Dalam konteks kebijakan baru, kategori penurunan stunting menjadi bagian dari penilaian keberhasilan daerah. Tito Karnavian menekankan bahwa tata kelola keuangan yang cerdas serta partisipasi aktif masyarakat adalah kunci dalam mencapai target ini. “Kebijakan baru ini tidak hanya fokus pada angka, tetapi juga pada kualitas penurunan stunting yang berkelanjutan,” jelasnya, menggambarkan visi pemerintah pusat dalam mengintegrasikan isu kesehatan ke dalam kebijakan pembangunan.

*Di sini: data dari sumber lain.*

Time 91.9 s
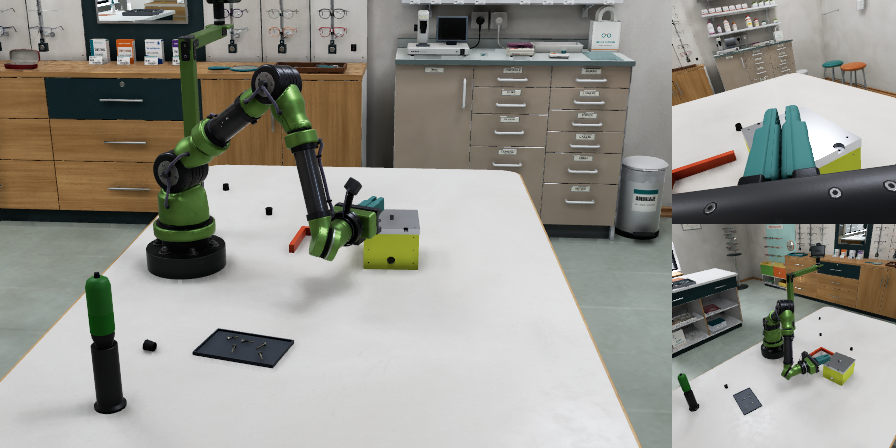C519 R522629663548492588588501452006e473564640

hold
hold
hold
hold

Pengendalian Inflasi dan Strategi Daerah

Pengendalian inflasi menjadi salah satu tantangan utama dalam kebijakan baru, dan beberapa daerah di Sulawesi menunjukkan kemajuan signifikan. Kabupaten Sigi, Polewali Mandar, dan Takalar berhasil memimpin kategori kabupaten, sementara Kota Bitung, Palopo, dan Palu meraih penghargaan di tingkat kota. Dalam kategori provinsi, Gorontalo dan Sulawesi Tengah dinilai berhasil meminimalkan tekanan inflasi melalui pengaturan harga pangan dan pengembangan pertanian daerah. “Kebijakan baru ini juga menekankan pentingnya koordinasi antara pemerintah pusat dan daerah dalam mengendalikan inflasi,” papar Tito, menjelaskan kebijakan yang diterapkan sebagai bagian dari upaya peningkatan kualitas hidup masyarakat.

Komitmen Daerah dalam Pemenuhan Kebutuhan Dasar

Keberhasilan dalam penurunan stunting dan pengendalian inflasi menunjukkan komitmen daerah terhadap pemenuhan kebutuhan dasar masyarakat. Kebijakan baru memberikan kerangka kerja yang lebih luas untuk menilai pencapaian ini, termasuk indikator kesehatan dan pangan yang lebih spesifik. Tito Karnavian mengungkapkan, acara ini bertujuan meningkatkan motivasi daerah agar terus berinovasi dalam kebijakan pembangunan, terutama dalam mengatasi isu-isu yang kritis seperti stunting dan inflasi.

Di sisi lain, kebijakan baru ini memberikan ruang bagi daerah untuk mengembangkan SDM yang lebih berkualitas. Tito menyebutkan bahwa pembangunan daerah yang berkelanjutan memerlukan profesionalisme aparatur sipil negara (ASN) serta dukungan dari institusi seperti IPDN dalam pelatihan dan pengembangan kemampuan kepemimpinan. “Kebijakan baru ini adalah bagian dari upaya memperkuat kapasitas daerah dalam menghadapi tantangan pembangunan,” tegas Tito, menjelaskan visi jangka panjang pemerintah pusat.

Dalam rencana jangka panjang, acara apresiasi kekinian akan diadakan di wilayah Jawa-Bali dan Papua setelah sebelumnya di Sumatera, Kalimantan, serta Nusa Tenggara. Kebijakan baru ini diharapkan menjadi alat evaluasi yang efektif, sehingga daerah dapat terus meningkatkan kinerja mereka dalam mewujudkan keadilan sosial dan kesejahteraan masyarakat. Selain itu, kebijakan baru juga berpotensi mendorong inovasi dalam kebijakan lokal yang berdampak positif pada kesejahteraan nasional.